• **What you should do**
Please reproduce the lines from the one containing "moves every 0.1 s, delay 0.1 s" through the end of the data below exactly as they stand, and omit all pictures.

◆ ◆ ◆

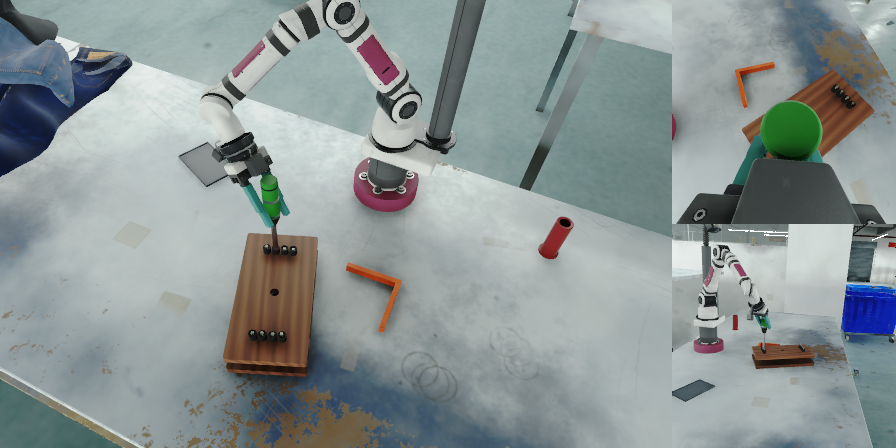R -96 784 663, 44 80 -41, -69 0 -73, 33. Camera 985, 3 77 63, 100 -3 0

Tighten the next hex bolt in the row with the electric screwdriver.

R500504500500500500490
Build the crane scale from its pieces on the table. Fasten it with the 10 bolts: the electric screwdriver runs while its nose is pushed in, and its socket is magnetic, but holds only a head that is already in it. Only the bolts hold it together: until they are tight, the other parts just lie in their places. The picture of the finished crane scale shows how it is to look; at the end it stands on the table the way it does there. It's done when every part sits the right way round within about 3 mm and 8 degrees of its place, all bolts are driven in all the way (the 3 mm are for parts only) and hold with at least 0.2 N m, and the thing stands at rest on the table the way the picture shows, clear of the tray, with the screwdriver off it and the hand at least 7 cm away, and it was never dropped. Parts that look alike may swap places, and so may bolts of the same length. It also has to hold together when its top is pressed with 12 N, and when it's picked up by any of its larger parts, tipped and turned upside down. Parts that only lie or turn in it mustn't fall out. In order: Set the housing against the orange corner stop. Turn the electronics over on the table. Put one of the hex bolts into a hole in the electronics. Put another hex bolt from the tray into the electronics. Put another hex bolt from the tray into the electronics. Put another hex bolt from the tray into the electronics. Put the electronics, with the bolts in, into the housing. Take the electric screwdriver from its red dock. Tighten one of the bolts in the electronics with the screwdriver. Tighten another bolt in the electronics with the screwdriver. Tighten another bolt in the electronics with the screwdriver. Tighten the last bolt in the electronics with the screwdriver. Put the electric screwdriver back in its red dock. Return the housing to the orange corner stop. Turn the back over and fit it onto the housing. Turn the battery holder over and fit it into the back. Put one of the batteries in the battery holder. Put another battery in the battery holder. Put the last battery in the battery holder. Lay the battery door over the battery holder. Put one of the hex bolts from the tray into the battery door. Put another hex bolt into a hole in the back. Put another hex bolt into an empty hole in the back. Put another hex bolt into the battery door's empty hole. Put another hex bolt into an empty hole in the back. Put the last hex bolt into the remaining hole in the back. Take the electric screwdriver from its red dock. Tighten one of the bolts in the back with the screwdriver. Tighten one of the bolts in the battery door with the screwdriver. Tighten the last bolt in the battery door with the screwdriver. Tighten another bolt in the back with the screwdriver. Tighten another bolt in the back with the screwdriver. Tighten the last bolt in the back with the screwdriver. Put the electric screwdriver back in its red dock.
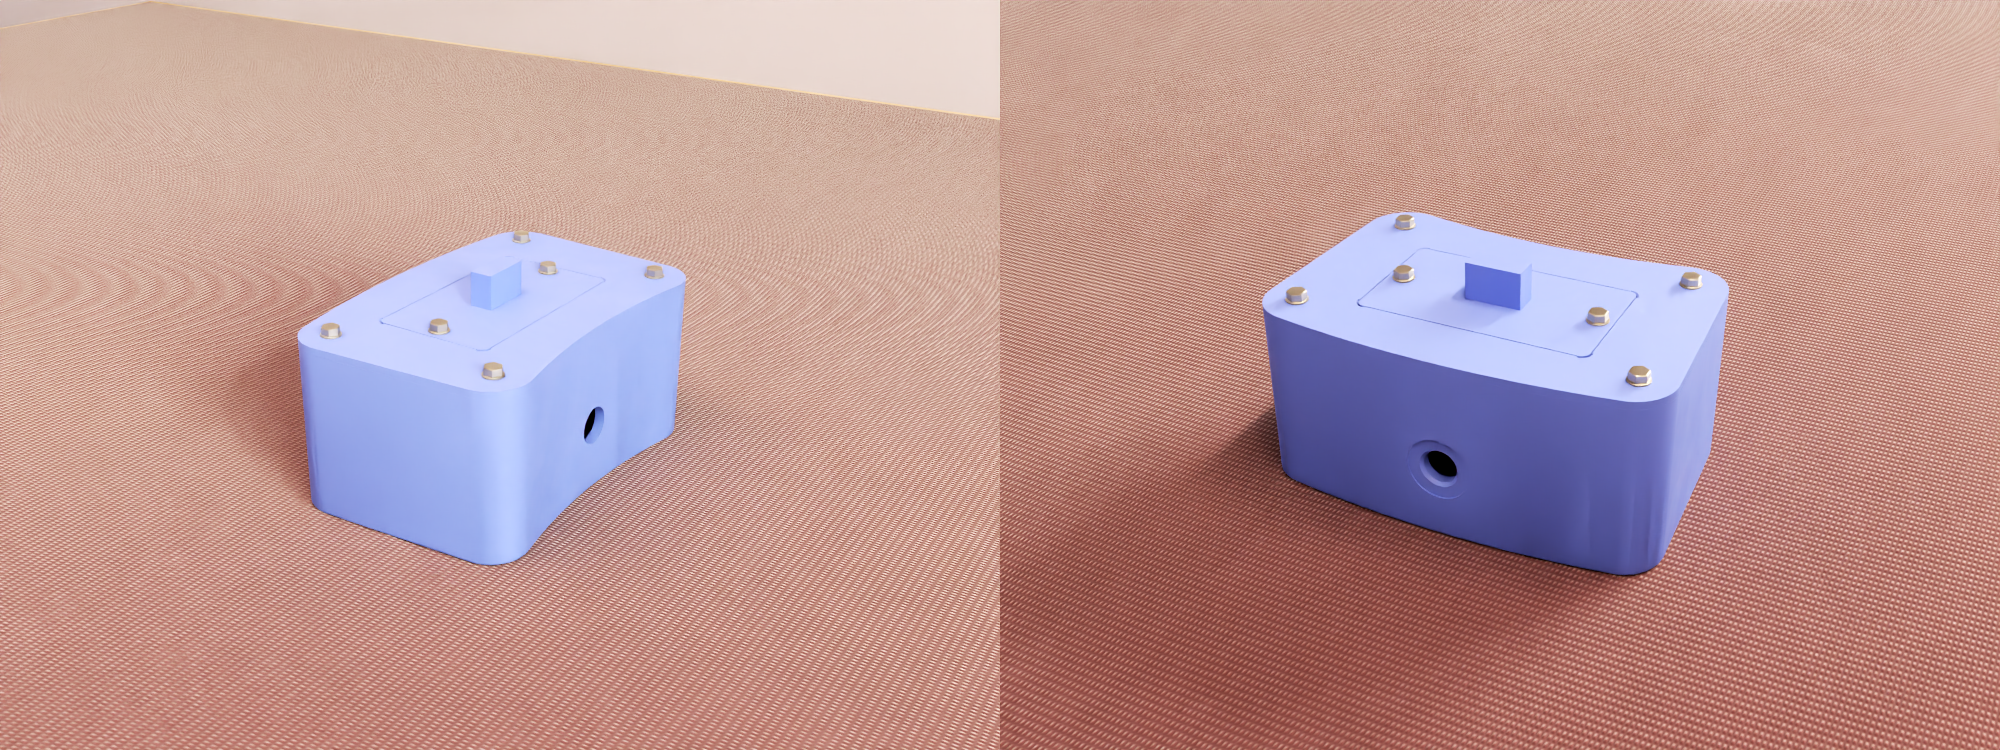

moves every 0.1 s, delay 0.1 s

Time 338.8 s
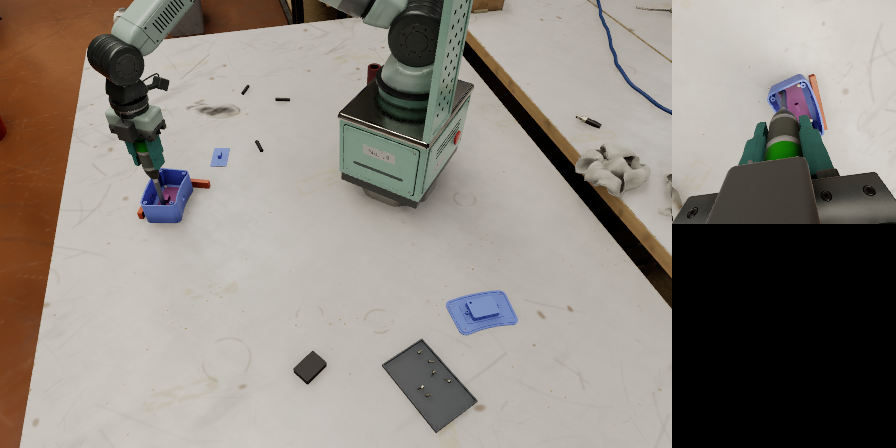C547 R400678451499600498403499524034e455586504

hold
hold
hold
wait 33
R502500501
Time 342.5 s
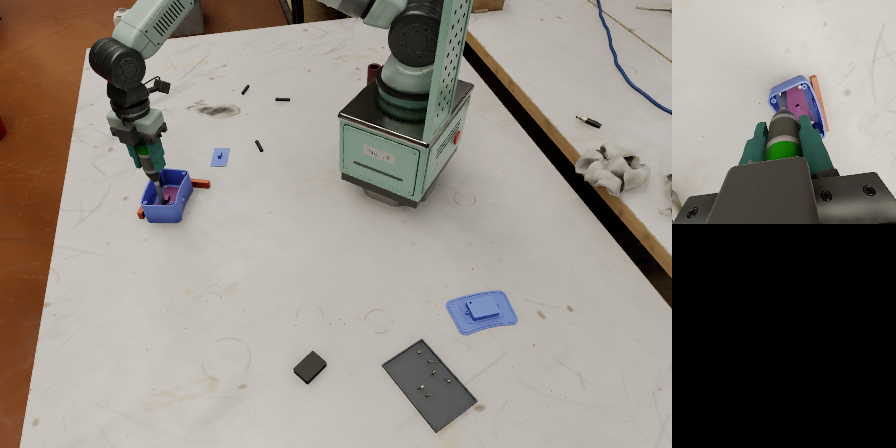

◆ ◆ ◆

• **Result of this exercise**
moves every 0.1 s, delay 0.1 s

Time 338.8 s
C547 R400678451499600498403499524034e455586504

hold
hold
hold
wait 33
R502500501
Time 342.5 s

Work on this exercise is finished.